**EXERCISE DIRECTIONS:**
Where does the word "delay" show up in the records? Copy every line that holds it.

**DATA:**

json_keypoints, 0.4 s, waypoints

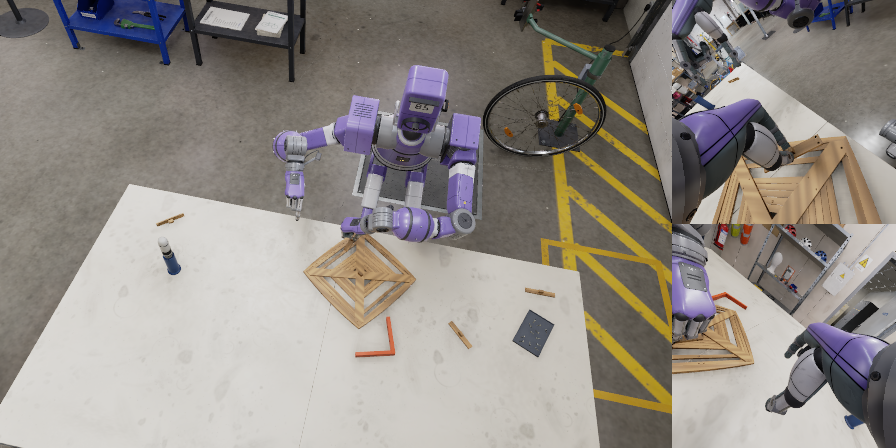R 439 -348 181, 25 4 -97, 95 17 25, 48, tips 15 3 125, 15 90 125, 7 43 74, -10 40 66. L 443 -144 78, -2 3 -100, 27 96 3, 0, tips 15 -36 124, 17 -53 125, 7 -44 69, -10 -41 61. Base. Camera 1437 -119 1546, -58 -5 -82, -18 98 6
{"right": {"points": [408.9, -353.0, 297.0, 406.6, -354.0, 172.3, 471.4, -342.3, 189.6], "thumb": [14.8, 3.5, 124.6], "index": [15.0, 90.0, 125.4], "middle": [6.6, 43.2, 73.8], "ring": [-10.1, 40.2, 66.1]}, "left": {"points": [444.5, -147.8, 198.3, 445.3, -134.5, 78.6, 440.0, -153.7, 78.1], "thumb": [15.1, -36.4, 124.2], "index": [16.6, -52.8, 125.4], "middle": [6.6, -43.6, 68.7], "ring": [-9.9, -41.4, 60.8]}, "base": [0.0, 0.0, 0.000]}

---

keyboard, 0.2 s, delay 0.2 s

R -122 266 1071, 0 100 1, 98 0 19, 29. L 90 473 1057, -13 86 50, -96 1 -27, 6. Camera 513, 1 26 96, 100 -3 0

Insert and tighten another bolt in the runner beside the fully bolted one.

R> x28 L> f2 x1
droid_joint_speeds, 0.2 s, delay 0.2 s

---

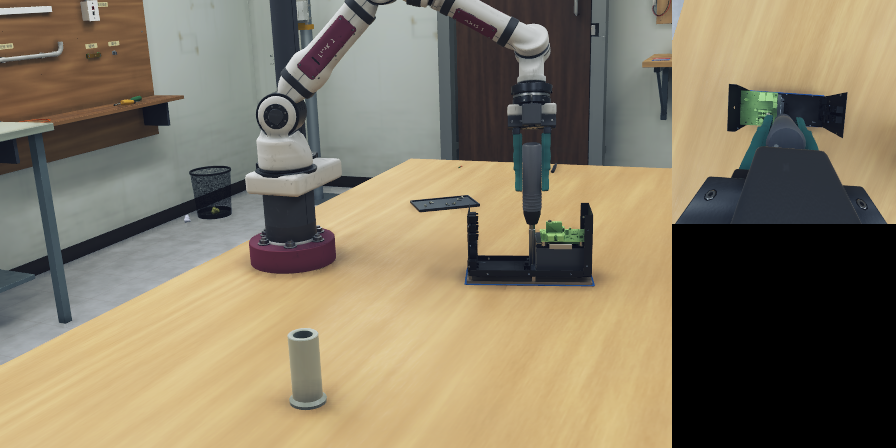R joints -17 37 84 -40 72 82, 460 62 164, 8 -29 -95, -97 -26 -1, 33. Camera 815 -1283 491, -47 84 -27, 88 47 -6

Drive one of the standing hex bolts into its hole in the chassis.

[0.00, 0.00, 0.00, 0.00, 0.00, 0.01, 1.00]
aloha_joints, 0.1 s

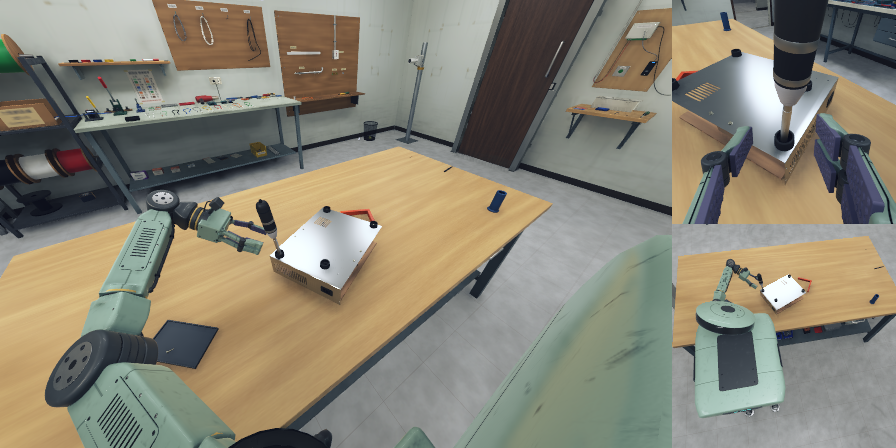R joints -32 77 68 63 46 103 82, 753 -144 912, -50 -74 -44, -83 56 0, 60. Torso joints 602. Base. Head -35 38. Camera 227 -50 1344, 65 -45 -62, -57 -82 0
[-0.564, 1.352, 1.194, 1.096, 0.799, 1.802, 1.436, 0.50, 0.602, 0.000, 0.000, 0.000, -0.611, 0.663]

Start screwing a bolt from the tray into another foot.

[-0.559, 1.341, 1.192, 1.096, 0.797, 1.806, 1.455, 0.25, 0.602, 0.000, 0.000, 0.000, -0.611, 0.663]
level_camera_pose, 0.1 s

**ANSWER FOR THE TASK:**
keyboard, 0.2 s, delay 0.2 s
droid_joint_speeds, 0.2 s, delay 0.2 s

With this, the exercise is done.